Nicole abriu a conversa confessando que se sentia zangada e impotente. A despeito do fato de a Águia ter sido muito delicada a respeito, basicamente ele lhes dera ordens de participar na missão de retorno. E como poderiam recusarse? Toda a família era integralmente dependente da Águia — ou pelo menos da inteligência que ela representava — para sua sobrevivência. Nenhuma ameaça fora feita, mas nenhuma ameaça era necessária. Eles não tinham escolha senão concordar com as instruções da Águia.

Mas quem, da família, haveria de ficar no Nodo? Nicole refletiu em voz alta. Michael disse que era absolutamente essencial que ao menos um adulto permanecesse no Nodo. Seu argumento era persuasivo. Quaisquer das crianças, até mesmo Simone e Patrick, necessitariam beneficiar-se da experiência e da sabedoria de um adulto para ter qualquer possibilidade de felicidade em tais circunstâncias. Michael declarou-se voluntário para ficar, afirmando que não era muito provável que ele sobrevivesse a uma viagem de volta, de qualquer modo.

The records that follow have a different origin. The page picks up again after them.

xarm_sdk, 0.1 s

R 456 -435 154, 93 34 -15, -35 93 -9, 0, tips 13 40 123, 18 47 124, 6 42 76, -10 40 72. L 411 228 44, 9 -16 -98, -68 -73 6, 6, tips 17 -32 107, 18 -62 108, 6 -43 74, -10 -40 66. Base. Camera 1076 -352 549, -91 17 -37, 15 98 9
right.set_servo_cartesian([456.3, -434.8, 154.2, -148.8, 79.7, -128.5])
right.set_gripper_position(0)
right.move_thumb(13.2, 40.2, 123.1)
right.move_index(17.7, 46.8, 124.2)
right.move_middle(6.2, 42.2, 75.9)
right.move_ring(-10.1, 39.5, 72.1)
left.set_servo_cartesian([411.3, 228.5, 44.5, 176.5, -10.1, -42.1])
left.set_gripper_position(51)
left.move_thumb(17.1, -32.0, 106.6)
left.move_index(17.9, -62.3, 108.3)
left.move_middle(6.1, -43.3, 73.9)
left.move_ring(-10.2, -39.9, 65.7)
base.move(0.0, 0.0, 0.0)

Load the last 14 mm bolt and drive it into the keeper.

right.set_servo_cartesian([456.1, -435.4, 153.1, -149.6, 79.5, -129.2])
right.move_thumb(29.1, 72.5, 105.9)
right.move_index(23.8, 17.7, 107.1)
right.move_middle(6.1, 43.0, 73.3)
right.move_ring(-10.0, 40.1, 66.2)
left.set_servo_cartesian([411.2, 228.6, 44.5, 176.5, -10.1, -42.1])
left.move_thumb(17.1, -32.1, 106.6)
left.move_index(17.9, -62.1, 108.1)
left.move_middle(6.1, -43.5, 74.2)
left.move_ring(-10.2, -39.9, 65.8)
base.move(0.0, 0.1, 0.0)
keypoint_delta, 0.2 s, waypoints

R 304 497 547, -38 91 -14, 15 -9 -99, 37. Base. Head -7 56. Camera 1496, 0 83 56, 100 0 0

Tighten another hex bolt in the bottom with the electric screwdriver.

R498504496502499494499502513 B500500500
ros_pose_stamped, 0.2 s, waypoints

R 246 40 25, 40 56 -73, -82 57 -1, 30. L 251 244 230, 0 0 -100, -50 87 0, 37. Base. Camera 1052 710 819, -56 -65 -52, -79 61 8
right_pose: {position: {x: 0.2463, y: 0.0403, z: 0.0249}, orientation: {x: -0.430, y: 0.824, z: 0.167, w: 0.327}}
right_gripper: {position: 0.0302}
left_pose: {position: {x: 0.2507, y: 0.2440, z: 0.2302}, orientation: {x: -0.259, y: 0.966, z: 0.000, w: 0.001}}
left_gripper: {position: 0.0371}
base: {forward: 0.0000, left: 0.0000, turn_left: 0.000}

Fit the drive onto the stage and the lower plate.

Os três concordaram em que ficava claro que a inteligência Nodal tinha a intenção de que os humanos dormissem durante a maior parte do caminho para o sistema solar. Se assim não fosse, qual seria o objetivo de todos aqueles testes de sono? Nicole não gostou da idéia de as crianças perderem períodos críticos de desenvolvimento de suas vidas. Sugeriu que ela deveria voltar sozinha, deixando todos os demais membros da família a bordo do Nodo. Afinal, raciocinava ela, não era como se as crianças fossem viver uma vida “normal” na Terra depois da viagem.

“Se estamos interpretando a Águia corretamente”, disse ela, “qualquer um que retorne vai acabar como passageiro de Rama a correr em alguma outra direção na galáxia.”

“Disso não podemos ter certeza”, disse Richard. “Por outro lado, quem ficar aqui está quase que certamente condenado a jamais ver qualquer ser humano que não os de sua família.” Richard acrescentou que tencionava fazer a viagem de retorno em quaisquer circunstâncias, não só para acompanhar Nicole como também para vivenciar a aventura.

O trio não conseguia chegar a conclusão alguma a respeito do destino das crianças na discussão daquela primeira noite. Porém, tomaram resolução firme quanto ao que os adultos iriam fazer. Michael O’Toole ficaria no Nodo. Nicole e Richard fariam a viagem de volta ao sistema solar.

Na cama, depois da reunião, Nicole não conseguia dormir. Ficava desfiando na mente todas as possibilidades. Estava certa de que Simone seria melhor mãe do que Katie. Além do que, Simone e o tio Michael eram excepcionalmente compatíveis e Katie não haveria de querer ser separada de seu pai. Mas quem haveria de ser deixado para trás para acasalar com Simone?

Deveria ser Benjy, que amava loucamente a irmã, porém jamais seria capaz de tomar parte em uma conversa inteligente?

Nicole virou-se e revirou-se durante horas. Na verdade, nenhuma das opções a agradava, e compreendia bem a fonte de sua inquietação. De qualquer modo, ela seria obrigada a ainda uma vez separar-se, e provavelmente para sempre, de pelo menos alguns membros da família que ela amava. Deitada em sua cama no meio da noite, fantasmas e sofrimentos de separações anteriores tornaram a assombrá-la. O coração de Nicole doía quando imaginava a separação que teria lugar nos próximos meses. Imagens de sua mãe, seu pai e Geneviève feriam-lhe as fibras do coração. Talvez a vida seja só isso, pensou ela em sua depressão temporária. Uma fila sem fim de separações dolorosas.